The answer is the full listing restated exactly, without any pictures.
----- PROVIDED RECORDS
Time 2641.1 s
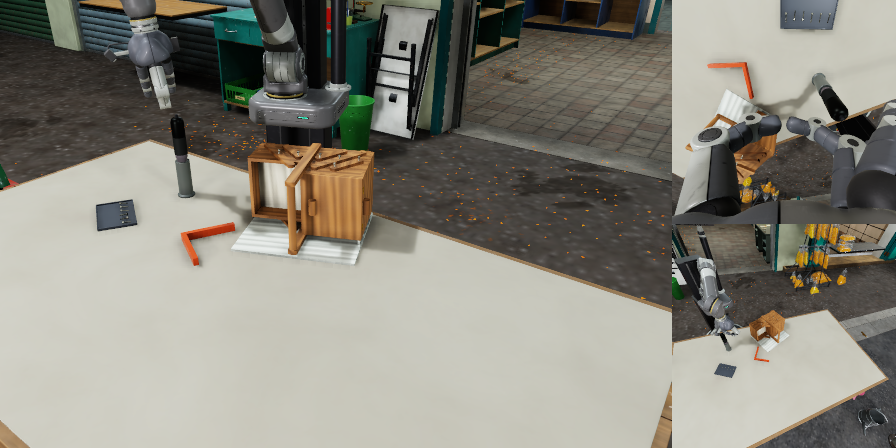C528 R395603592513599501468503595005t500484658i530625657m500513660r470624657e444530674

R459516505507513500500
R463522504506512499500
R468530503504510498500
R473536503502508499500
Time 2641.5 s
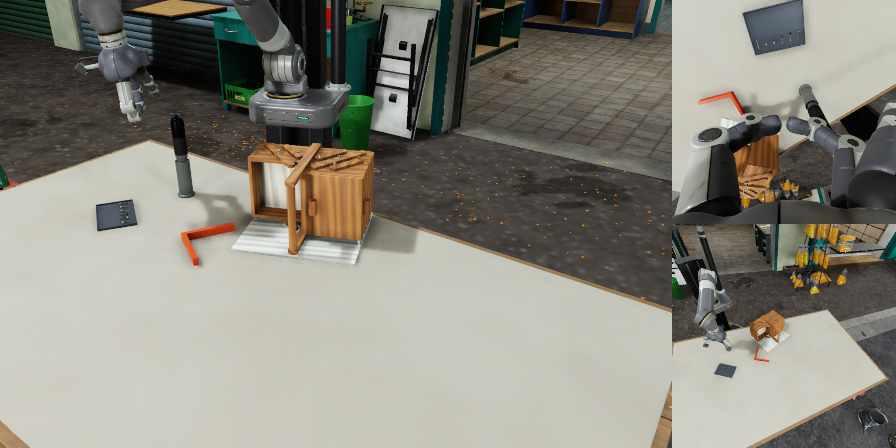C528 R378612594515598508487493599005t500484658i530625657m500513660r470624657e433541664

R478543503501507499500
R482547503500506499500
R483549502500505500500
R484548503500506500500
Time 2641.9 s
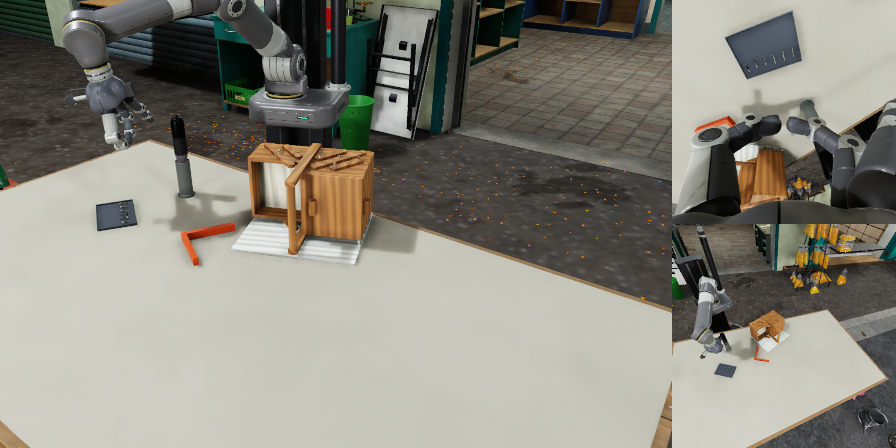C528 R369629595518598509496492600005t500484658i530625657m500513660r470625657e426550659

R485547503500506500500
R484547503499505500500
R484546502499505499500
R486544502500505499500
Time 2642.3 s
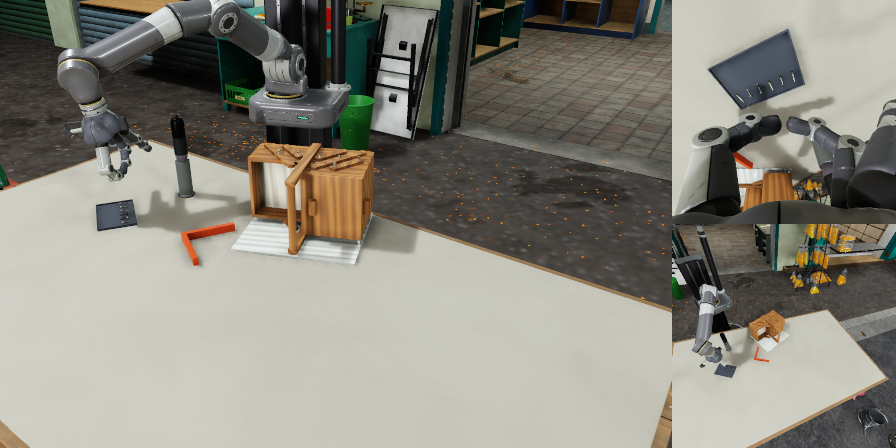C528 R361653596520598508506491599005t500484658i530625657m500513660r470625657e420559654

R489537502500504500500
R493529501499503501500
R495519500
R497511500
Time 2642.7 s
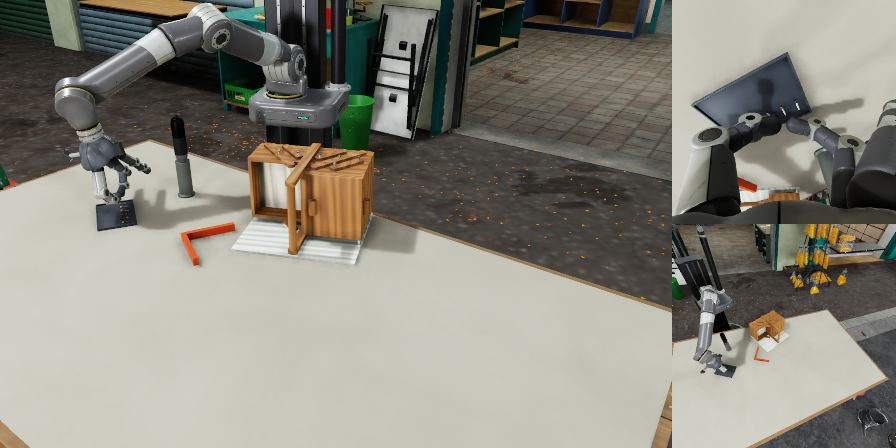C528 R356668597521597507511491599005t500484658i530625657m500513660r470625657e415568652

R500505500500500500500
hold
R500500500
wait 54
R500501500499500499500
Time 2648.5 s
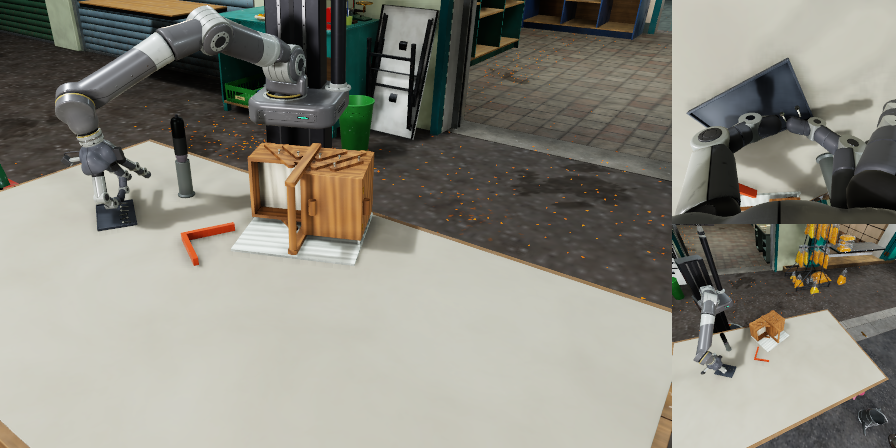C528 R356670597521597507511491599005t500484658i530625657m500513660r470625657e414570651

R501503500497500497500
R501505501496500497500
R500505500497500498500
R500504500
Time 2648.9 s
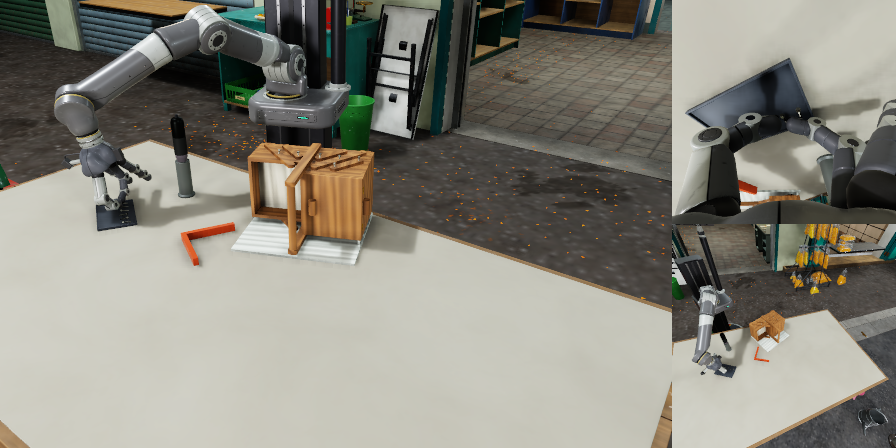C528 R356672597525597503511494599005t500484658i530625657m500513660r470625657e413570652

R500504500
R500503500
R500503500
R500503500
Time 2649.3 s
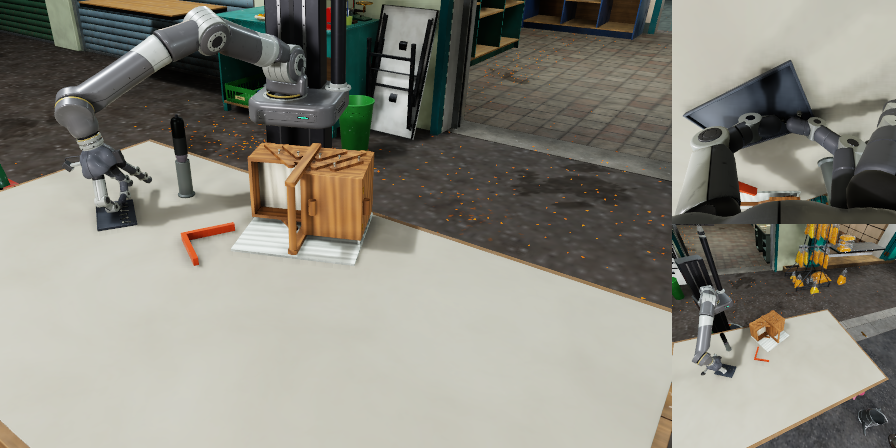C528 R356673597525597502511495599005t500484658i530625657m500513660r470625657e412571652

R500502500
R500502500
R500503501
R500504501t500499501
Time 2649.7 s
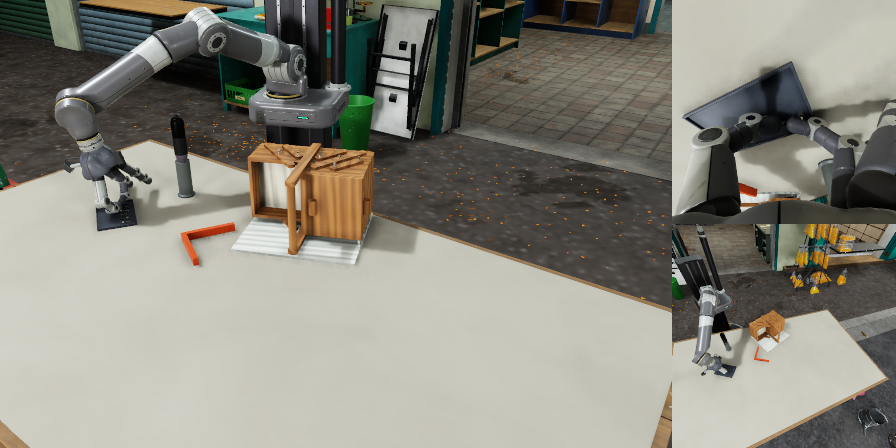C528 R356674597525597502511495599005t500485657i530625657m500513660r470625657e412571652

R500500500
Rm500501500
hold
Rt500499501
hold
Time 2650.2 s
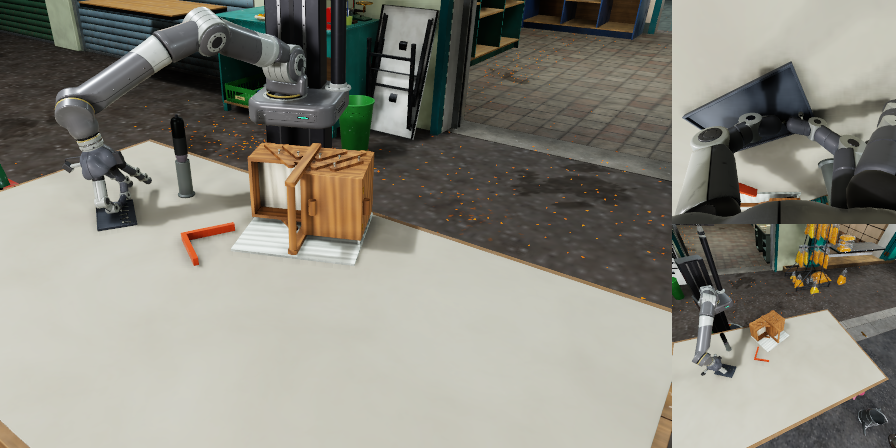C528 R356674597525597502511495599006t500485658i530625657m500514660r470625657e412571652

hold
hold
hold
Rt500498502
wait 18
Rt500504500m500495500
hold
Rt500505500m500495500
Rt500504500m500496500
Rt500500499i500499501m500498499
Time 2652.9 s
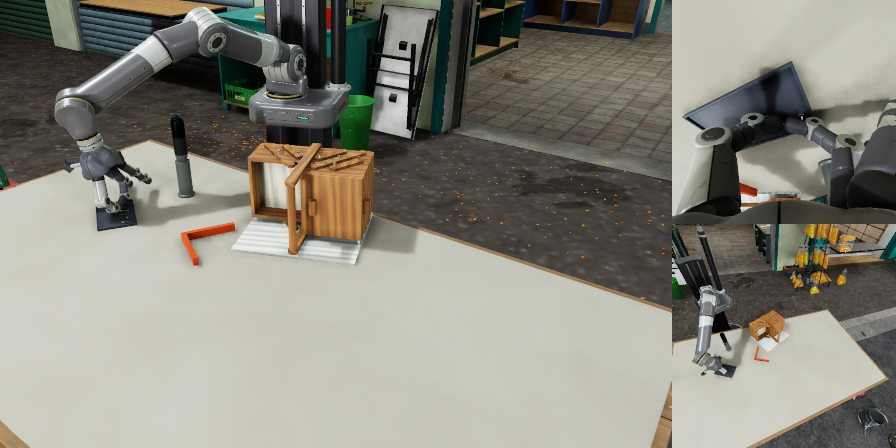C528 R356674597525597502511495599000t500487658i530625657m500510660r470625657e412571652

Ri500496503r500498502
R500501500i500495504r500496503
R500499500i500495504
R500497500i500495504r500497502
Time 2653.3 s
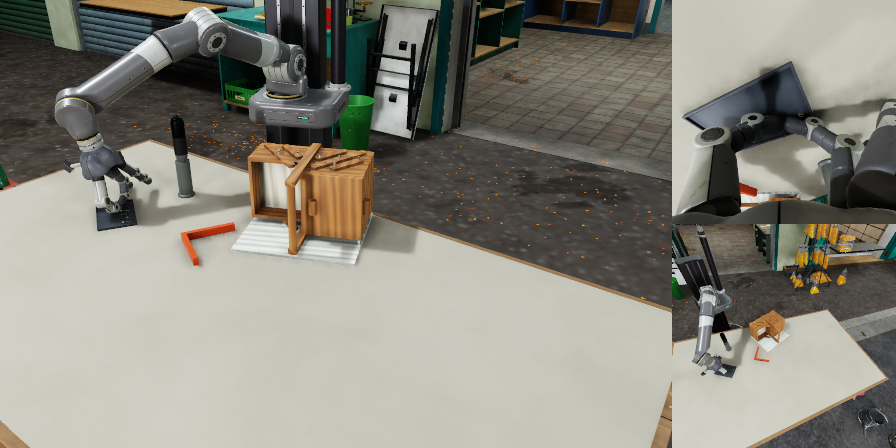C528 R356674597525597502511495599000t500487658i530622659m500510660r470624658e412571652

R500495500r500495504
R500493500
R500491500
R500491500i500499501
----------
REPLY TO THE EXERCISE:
Time 2641.1 s
C528 R395603592513599501468503595005t500484658i530625657m500513660r470624657e444530674

R459516505507513500500
R463522504506512499500
R468530503504510498500
R473536503502508499500
Time 2641.5 s
C528 R378612594515598508487493599005t500484658i530625657m500513660r470624657e433541664

R478543503501507499500
R482547503500506499500
R483549502500505500500
R484548503500506500500
Time 2641.9 s
C528 R369629595518598509496492600005t500484658i530625657m500513660r470625657e426550659

R485547503500506500500
R484547503499505500500
R484546502499505499500
R486544502500505499500
Time 2642.3 s
C528 R361653596520598508506491599005t500484658i530625657m500513660r470625657e420559654

R489537502500504500500
R493529501499503501500
R495519500
R497511500
Time 2642.7 s
C528 R356668597521597507511491599005t500484658i530625657m500513660r470625657e415568652

R500505500500500500500
hold
R500500500
wait 54
R500501500499500499500
Time 2648.5 s
C528 R356670597521597507511491599005t500484658i530625657m500513660r470625657e414570651

R501503500497500497500
R501505501496500497500
R500505500497500498500
R500504500
Time 2648.9 s
C528 R356672597525597503511494599005t500484658i530625657m500513660r470625657e413570652

R500504500
R500503500
R500503500
R500503500
Time 2649.3 s
C528 R356673597525597502511495599005t500484658i530625657m500513660r470625657e412571652

R500502500
R500502500
R500503501
R500504501t500499501
Time 2649.7 s
C528 R356674597525597502511495599005t500485657i530625657m500513660r470625657e412571652

R500500500
Rm500501500
hold
Rt500499501
hold
Time 2650.2 s
C528 R356674597525597502511495599006t500485658i530625657m500514660r470625657e412571652

hold
hold
hold
Rt500498502
wait 18
Rt500504500m500495500
hold
Rt500505500m500495500
Rt500504500m500496500
Rt500500499i500499501m500498499
Time 2652.9 s
C528 R356674597525597502511495599000t500487658i530625657m500510660r470625657e412571652

Ri500496503r500498502
R500501500i500495504r500496503
R500499500i500495504
R500497500i500495504r500497502
Time 2653.3 s
C528 R356674597525597502511495599000t500487658i530622659m500510660r470624658e412571652

R500495500r500495504
R500493500
R500491500
R500491500i500499501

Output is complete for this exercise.